Carmelo VIRONE, Prendre ses quartiers, Herbe qui tremble, coll. « D’autre part », 2026, 103 p., 16 €, ISBN : 978–2‑488–229173
Carmelo Virone est un poète discret, rare. Avec ce nouveau recueil, Prendre ses quartiers, le troisième depuis 2002, Virone pose ses bagages de bourlingueur littéraire. Qu’ils soient d’hiver ou d’été, il prend ses quartiers dans les territoires de l’enfance, là où la frontière entre mémoire et nostalgie se fait plus poreuse. Au fil du mots, les souvenirs éclosent par bribes. Éclats, pépites qui surgissent comme une surprise découverte, avec émerveillement, dans le creux de l’œuf en chocolat. Un peu de jus de groseille sur les mains, une marelle dessinée sur le pavé ou la toupie que l’enfant rêve de voir tourner indéfiniment, voilà sans doute les remparts contre le temps qui passe.
La toupie
Tourne tourne tourbillonne
L’enfant dans son ciré jaune
Le vent la prend dans ses bras
La joie lui donne des ailes
Peu s’en faut qu’elle s’envole
Entre la vague et le vent
Tant la force la transporte
Du monde immense autour d’elle
Qui s’engouffre dans les pans
De son petit ciré jaune
Du piano des scènes d’enfants de Robert Schumann au « blues des vieux os » qui clôt le recueil, le poète se remémore des morceaux d’existence, petits faits anodins juste en apparence. Car s’ils remontent à la surface, c’est pour mieux être cartographiés, projetés sur une mappemonde imaginaire aux méridiens intimes.

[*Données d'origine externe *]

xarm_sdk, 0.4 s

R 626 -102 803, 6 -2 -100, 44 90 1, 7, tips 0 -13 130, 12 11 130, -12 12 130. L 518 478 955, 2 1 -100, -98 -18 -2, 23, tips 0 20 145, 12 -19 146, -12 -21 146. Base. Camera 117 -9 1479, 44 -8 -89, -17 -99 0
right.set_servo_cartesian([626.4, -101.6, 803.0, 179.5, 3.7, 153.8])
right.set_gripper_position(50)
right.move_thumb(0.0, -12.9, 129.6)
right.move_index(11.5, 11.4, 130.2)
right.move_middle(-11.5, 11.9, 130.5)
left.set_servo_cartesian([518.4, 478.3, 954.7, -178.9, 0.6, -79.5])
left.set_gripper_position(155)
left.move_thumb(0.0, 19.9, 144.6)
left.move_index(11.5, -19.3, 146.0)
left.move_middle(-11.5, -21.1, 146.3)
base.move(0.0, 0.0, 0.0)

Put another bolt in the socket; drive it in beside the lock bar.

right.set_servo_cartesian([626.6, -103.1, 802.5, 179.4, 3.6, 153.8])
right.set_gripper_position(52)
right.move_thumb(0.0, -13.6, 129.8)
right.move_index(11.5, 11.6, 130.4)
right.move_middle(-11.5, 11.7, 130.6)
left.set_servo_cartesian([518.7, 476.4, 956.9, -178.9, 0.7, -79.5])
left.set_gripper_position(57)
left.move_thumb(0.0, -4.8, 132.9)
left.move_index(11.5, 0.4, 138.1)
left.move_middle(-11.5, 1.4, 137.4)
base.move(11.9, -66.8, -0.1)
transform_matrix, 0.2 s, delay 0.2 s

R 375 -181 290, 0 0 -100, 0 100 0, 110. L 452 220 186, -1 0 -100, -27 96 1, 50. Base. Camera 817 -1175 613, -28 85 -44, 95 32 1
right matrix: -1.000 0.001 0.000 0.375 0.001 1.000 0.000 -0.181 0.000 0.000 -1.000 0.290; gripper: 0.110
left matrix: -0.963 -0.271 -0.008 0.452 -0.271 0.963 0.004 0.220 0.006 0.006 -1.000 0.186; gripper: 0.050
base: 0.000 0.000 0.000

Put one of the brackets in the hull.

J’ouvre la carte de la ville
Souvent c’est toi qui fais ce geste
J’ai perdu mon chemin
Et te retrouve toi
et ta main qui me montre
vers où nous marcherons […]
Les escales du poète sont géographiques et charnelles, elles déplient pour nous la carte des amitiés perdues, des corps caressés, des villes traversées. Et nous le suivons volontiers, déchiffrant son planisphère comme si nous percevions, dans ces quartiers périphériques, les mêmes axes, les mêmes vallons, les mêmes souvenirs de corps ravalés.
[…]
Un monde entre chaque mot
un nom pour chacun de nos corps
limite de chair et d’os
qui nous relie aux disparus
qui nous désigne et nous prolonge
et le temps fait de notre peau
un palimpseste un parchemin
où s’écrivent nos mues nos histoires
et les mots que nous échangeons.
Rony Demaeseneer
Carmelo Virone à la Foire du livre
Dédicaces :
- Jeudi 26 mars 15h-16h – Stand 337 (Hall 3)
- Jeudi 26 mars 16h-17h – Stand 227 (Hall 2)
- Dimanche 29 mars 11h-14h – Stand 320 (Hall 3)
- Dimanche 29 mars 16h-17h – Stand 337 (Hall 3)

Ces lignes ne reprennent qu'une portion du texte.